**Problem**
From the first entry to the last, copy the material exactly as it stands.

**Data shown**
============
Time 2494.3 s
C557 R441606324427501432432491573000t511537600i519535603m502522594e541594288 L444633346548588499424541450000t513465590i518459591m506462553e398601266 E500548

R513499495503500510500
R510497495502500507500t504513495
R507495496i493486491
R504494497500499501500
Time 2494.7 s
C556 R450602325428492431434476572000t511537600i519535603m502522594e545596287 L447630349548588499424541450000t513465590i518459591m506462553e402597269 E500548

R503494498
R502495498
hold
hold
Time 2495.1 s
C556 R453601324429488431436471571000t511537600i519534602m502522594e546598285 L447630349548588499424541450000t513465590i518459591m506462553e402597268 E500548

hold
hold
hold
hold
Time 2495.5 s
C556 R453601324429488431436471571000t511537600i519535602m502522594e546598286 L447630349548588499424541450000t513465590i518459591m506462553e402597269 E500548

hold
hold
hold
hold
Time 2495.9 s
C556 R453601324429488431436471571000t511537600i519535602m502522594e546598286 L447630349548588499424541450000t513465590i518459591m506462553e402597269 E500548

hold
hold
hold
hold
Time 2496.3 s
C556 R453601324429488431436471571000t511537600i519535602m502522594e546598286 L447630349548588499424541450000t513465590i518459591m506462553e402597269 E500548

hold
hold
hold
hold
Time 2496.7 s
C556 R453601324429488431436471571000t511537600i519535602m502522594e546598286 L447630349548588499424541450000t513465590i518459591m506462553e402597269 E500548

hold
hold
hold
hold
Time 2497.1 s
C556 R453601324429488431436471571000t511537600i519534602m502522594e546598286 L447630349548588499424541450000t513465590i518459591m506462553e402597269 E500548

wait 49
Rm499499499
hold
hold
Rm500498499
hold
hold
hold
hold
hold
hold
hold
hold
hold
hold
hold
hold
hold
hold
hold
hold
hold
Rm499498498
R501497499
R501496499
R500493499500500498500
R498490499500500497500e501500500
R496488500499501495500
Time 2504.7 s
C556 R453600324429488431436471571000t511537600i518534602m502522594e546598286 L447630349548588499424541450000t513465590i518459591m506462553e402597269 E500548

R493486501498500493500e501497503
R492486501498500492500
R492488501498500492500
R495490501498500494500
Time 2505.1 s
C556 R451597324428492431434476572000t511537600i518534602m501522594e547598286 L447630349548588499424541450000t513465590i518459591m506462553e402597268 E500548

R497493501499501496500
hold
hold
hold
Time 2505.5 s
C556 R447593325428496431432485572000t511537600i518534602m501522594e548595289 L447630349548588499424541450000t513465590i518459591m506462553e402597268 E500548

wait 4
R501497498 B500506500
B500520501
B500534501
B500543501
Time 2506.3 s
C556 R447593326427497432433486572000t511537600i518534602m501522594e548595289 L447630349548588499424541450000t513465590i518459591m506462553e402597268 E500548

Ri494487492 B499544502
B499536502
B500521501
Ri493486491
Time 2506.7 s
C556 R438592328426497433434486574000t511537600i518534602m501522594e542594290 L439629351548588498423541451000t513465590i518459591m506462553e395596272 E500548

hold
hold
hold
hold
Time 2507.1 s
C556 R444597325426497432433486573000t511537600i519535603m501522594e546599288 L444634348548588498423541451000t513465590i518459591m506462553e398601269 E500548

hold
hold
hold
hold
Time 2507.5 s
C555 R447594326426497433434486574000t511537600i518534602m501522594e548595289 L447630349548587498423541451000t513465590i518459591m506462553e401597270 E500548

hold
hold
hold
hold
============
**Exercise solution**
Time 2494.3 s
C557 R441606324427501432432491573000t511537600i519535603m502522594e541594288 L444633346548588499424541450000t513465590i518459591m506462553e398601266 E500548

R513499495503500510500
R510497495502500507500t504513495
R507495496i493486491
R504494497500499501500
Time 2494.7 s
C556 R450602325428492431434476572000t511537600i519535603m502522594e545596287 L447630349548588499424541450000t513465590i518459591m506462553e402597269 E500548

R503494498
R502495498
hold
hold
Time 2495.1 s
C556 R453601324429488431436471571000t511537600i519534602m502522594e546598285 L447630349548588499424541450000t513465590i518459591m506462553e402597268 E500548

hold
hold
hold
hold
Time 2495.5 s
C556 R453601324429488431436471571000t511537600i519535602m502522594e546598286 L447630349548588499424541450000t513465590i518459591m506462553e402597269 E500548

hold
hold
hold
hold
Time 2495.9 s
C556 R453601324429488431436471571000t511537600i519535602m502522594e546598286 L447630349548588499424541450000t513465590i518459591m506462553e402597269 E500548

hold
hold
hold
hold
Time 2496.3 s
C556 R453601324429488431436471571000t511537600i519535602m502522594e546598286 L447630349548588499424541450000t513465590i518459591m506462553e402597269 E500548

hold
hold
hold
hold
Time 2496.7 s
C556 R453601324429488431436471571000t511537600i519535602m502522594e546598286 L447630349548588499424541450000t513465590i518459591m506462553e402597269 E500548

hold
hold
hold
hold
Time 2497.1 s
C556 R453601324429488431436471571000t511537600i519534602m502522594e546598286 L447630349548588499424541450000t513465590i518459591m506462553e402597269 E500548

wait 49
Rm499499499
hold
hold
Rm500498499
hold
hold
hold
hold
hold
hold
hold
hold
hold
hold
hold
hold
hold
hold
hold
hold
hold
Rm499498498
R501497499
R501496499
R500493499500500498500
R498490499500500497500e501500500
R496488500499501495500
Time 2504.7 s
C556 R453600324429488431436471571000t511537600i518534602m502522594e546598286 L447630349548588499424541450000t513465590i518459591m506462553e402597269 E500548

R493486501498500493500e501497503
R492486501498500492500
R492488501498500492500
R495490501498500494500
Time 2505.1 s
C556 R451597324428492431434476572000t511537600i518534602m501522594e547598286 L447630349548588499424541450000t513465590i518459591m506462553e402597268 E500548

R497493501499501496500
hold
hold
hold
Time 2505.5 s
C556 R447593325428496431432485572000t511537600i518534602m501522594e548595289 L447630349548588499424541450000t513465590i518459591m506462553e402597268 E500548

wait 4
R501497498 B500506500
B500520501
B500534501
B500543501
Time 2506.3 s
C556 R447593326427497432433486572000t511537600i518534602m501522594e548595289 L447630349548588499424541450000t513465590i518459591m506462553e402597268 E500548

Ri494487492 B499544502
B499536502
B500521501
Ri493486491
Time 2506.7 s
C556 R438592328426497433434486574000t511537600i518534602m501522594e542594290 L439629351548588498423541451000t513465590i518459591m506462553e395596272 E500548

hold
hold
hold
hold
Time 2507.1 s
C556 R444597325426497432433486573000t511537600i519535603m501522594e546599288 L444634348548588498423541451000t513465590i518459591m506462553e398601269 E500548

hold
hold
hold
hold
Time 2507.5 s
C555 R447594326426497433434486574000t511537600i518534602m501522594e548595289 L447630349548587498423541451000t513465590i518459591m506462553e401597270 E500548

hold
hold
hold
hold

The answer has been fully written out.